An example of how these Query Refinements work:

🔎 A searcher may try to find information on Google by entering the word “jaguar” into the search box and hitting enter.

📄 The results (webpages containing information) might fit into several meaningful groups:

🚗 Jaguar cars (Vehicles from the Jaguar Corporation)
🌍 Jaguar company websites (Official Jaguar websites in different countries)
🔧 Jaguar car owners association (A group for Jaguar car owners)
💻 Macintosh OS Jaguar (An old Apple operating system version called "Jaguar")
🐆 Jaguar animals (Information about the big cat species)
📌 Other random topics (Topics that don’t fit into any major group)

🔍 How Google Understands and Refines Searches

🏗️ Step 1: Finding Initial Results

Google first finds many search results related to "jaguar." Then, it picks the top 100 most relevant results (this number can change).

🔄 Step 2: Grouping the Results

Google organizes these 100 results into clusters (groups of similar documents).

Example:

One group for Jaguar cars 🚗
One for Mac OS X Jaguar 💻
One for Jaguar the animal 🐆
And so on...

Each document in these groups is matched with stored information from past searches to find related search terms.

📂 What Does "Stored Information from Past Searches" Mean?

Google remembers past searches 📚 and stores information about how people search and what they click on. This helps Google improve future searches!
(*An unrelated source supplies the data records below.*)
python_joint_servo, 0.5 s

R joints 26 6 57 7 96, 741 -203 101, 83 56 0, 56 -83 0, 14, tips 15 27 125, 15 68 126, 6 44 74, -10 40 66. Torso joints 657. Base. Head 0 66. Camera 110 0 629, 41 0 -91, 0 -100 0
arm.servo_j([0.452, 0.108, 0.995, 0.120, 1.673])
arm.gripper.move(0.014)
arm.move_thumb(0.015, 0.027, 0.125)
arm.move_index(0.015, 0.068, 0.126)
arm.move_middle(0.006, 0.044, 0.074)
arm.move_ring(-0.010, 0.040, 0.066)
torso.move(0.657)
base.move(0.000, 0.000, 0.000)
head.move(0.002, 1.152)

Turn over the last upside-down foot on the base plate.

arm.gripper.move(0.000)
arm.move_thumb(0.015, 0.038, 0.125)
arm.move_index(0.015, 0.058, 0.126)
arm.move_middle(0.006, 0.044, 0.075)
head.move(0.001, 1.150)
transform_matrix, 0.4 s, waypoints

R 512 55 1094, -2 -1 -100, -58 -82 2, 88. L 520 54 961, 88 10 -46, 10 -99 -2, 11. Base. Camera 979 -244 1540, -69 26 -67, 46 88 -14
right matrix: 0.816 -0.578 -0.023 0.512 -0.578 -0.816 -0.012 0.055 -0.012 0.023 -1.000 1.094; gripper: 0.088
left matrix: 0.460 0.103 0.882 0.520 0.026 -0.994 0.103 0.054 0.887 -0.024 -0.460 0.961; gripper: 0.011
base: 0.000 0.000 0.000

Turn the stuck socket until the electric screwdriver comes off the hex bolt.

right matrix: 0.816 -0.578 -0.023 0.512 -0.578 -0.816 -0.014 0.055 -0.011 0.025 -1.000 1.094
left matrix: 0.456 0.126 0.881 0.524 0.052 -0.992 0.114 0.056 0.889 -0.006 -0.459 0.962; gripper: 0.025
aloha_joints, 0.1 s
Let’s say millions of people have searched for "Jaguar" before. Google has already collected data on:

✔ What search results they clicked on
✔ What other words they added later (e.g., "Jaguar car" or "Jaguar animal")
✔ What results were most useful

💡 Example:

A user searches "jaguar" 🧐
They click on Jaguar car websites 🚗
This tells Google: "Jaguar" is often related to cars!

Now, when you search "jaguar," Google uses this stored knowledge to help suggest better searches!

🔄 How Does Google Match Documents with Past Search Data?

When Google finds 100 top results for "jaguar," it compares them to information from past searches (association database).

Step 1: Google finds which documents (webpages) are most relevant 📄
Is it about cars? 🚗
Is it about the animal? 🐆
Is it about the Mac OS? 💻
Step 2: Google checks past user searches to see how similar documents were searched before.
If many past users searched "Jaguar car" and clicked car-related results 🚗, then Google knows that a Jaguar car cluster exists.
If other users searched "Jaguar animal" and clicked animal-related results 🐆, then Google knows a Jaguar animal cluster exists.
Step 3: Google finds common keywords in those groups 🏷️
In the car cluster, the words "car," "automobile," and "vehicle" show up a lot. 🚗
In the animal cluster, the words "wild," "cat," and "species" appear frequently. 🐆

💡 Real-Life Example:
Imagine Netflix 🍿. If you watch a lot of action movies, Netflix learns from your past choices and suggests more action movies 🎬.
Similarly, Google learns from past searches and suggests better search terms based on what others have looked for before!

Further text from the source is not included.